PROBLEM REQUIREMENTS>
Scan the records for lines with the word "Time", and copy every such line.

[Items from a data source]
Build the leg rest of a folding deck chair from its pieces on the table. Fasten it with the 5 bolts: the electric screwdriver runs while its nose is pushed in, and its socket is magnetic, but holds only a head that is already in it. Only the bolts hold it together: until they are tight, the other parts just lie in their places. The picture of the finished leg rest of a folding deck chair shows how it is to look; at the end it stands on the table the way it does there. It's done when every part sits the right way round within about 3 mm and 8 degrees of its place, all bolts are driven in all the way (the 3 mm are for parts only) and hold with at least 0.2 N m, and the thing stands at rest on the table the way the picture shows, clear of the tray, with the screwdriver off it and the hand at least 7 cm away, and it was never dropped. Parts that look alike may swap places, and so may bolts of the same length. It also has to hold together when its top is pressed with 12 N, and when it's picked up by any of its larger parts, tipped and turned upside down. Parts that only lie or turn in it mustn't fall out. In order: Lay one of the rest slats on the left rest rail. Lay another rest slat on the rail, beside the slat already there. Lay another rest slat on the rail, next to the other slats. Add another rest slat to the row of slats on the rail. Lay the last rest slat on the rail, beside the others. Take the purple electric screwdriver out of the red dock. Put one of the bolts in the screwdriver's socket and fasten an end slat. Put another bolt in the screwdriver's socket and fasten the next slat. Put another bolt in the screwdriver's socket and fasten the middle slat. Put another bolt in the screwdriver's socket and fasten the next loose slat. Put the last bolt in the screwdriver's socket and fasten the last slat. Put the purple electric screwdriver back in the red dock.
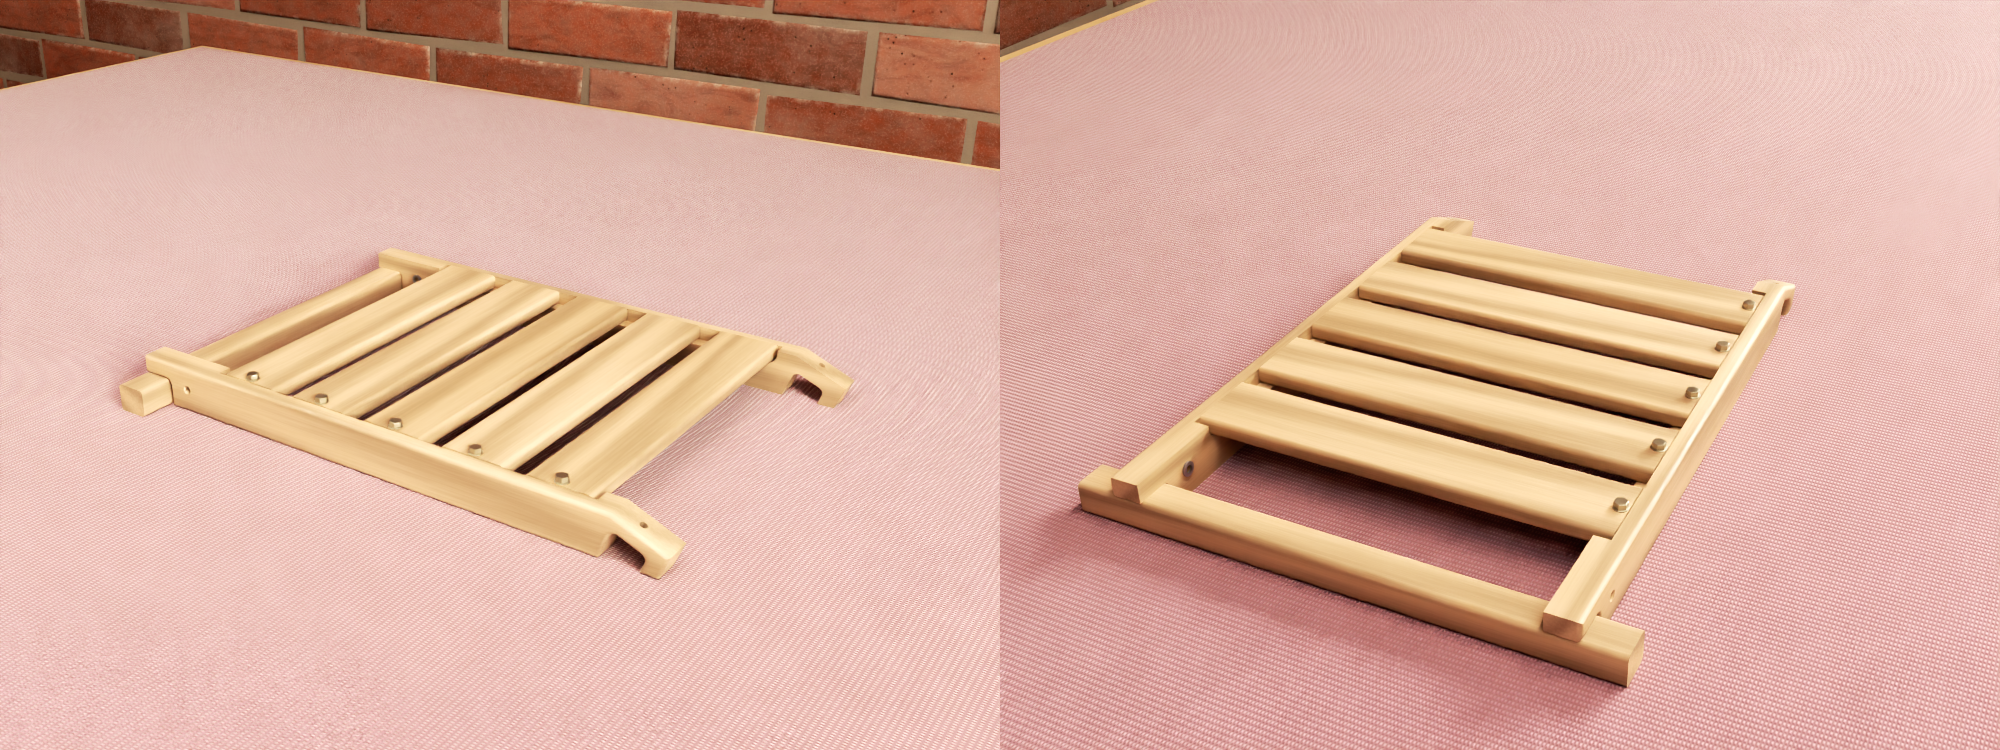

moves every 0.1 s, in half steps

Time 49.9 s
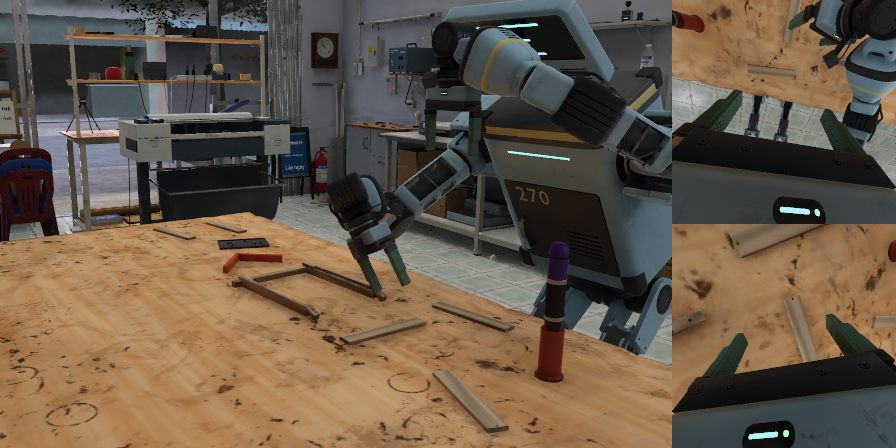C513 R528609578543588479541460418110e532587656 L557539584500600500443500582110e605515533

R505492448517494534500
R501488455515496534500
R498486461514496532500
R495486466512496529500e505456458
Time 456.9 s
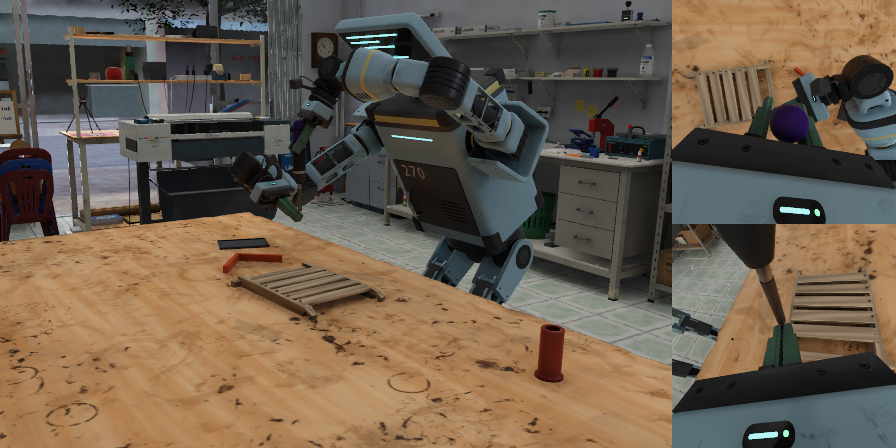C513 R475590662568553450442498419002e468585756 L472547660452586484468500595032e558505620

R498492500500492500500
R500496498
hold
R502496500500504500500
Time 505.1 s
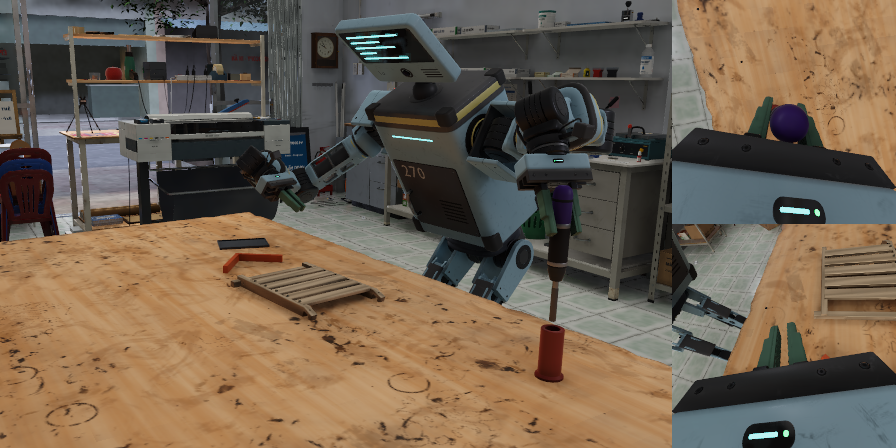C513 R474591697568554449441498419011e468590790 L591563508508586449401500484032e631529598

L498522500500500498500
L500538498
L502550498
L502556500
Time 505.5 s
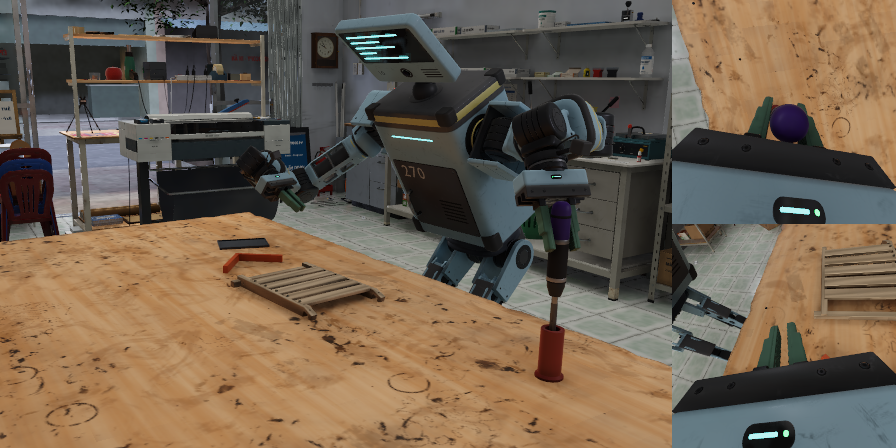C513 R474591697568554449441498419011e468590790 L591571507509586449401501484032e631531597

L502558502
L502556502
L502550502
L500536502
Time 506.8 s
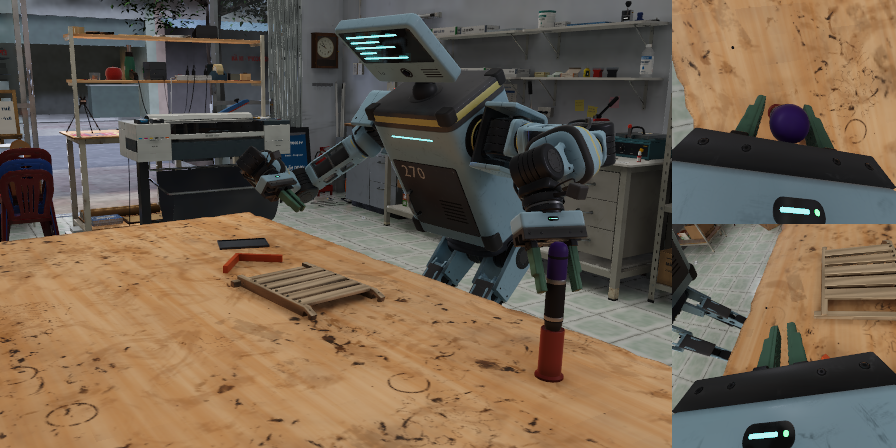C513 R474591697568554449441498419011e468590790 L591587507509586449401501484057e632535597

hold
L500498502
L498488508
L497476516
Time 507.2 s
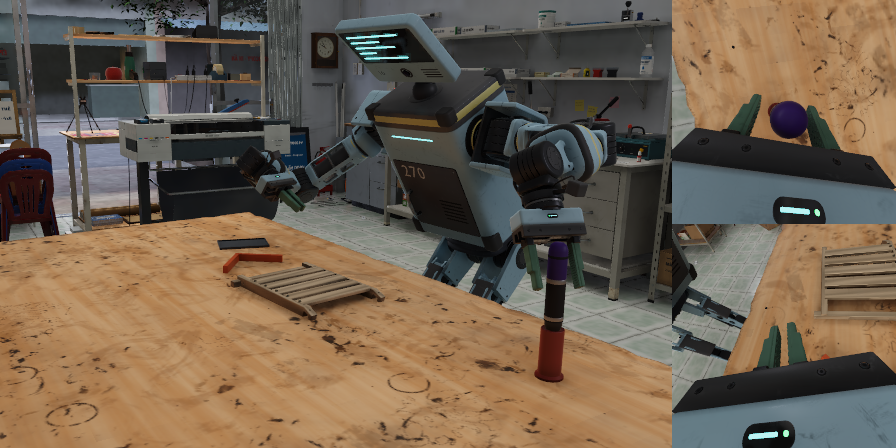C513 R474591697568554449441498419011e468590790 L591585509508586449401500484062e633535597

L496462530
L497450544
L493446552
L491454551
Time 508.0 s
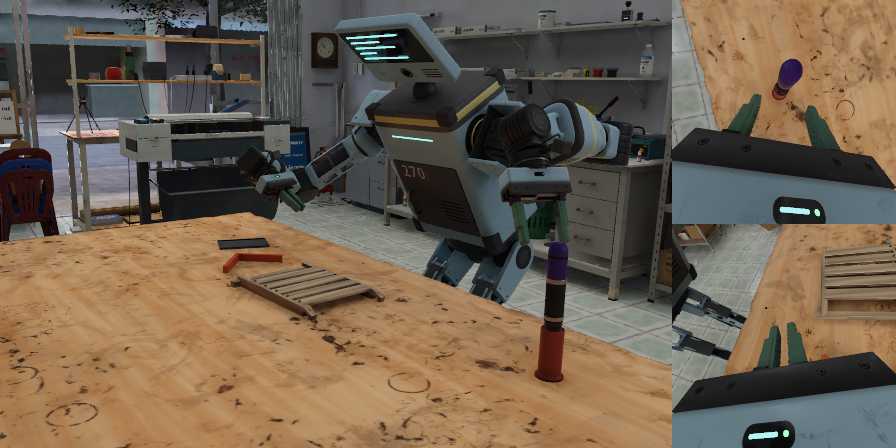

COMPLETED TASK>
Time 49.9 s
Time 456.9 s
Time 505.1 s
Time 505.5 s
Time 506.8 s
Time 507.2 s
Time 508.0 s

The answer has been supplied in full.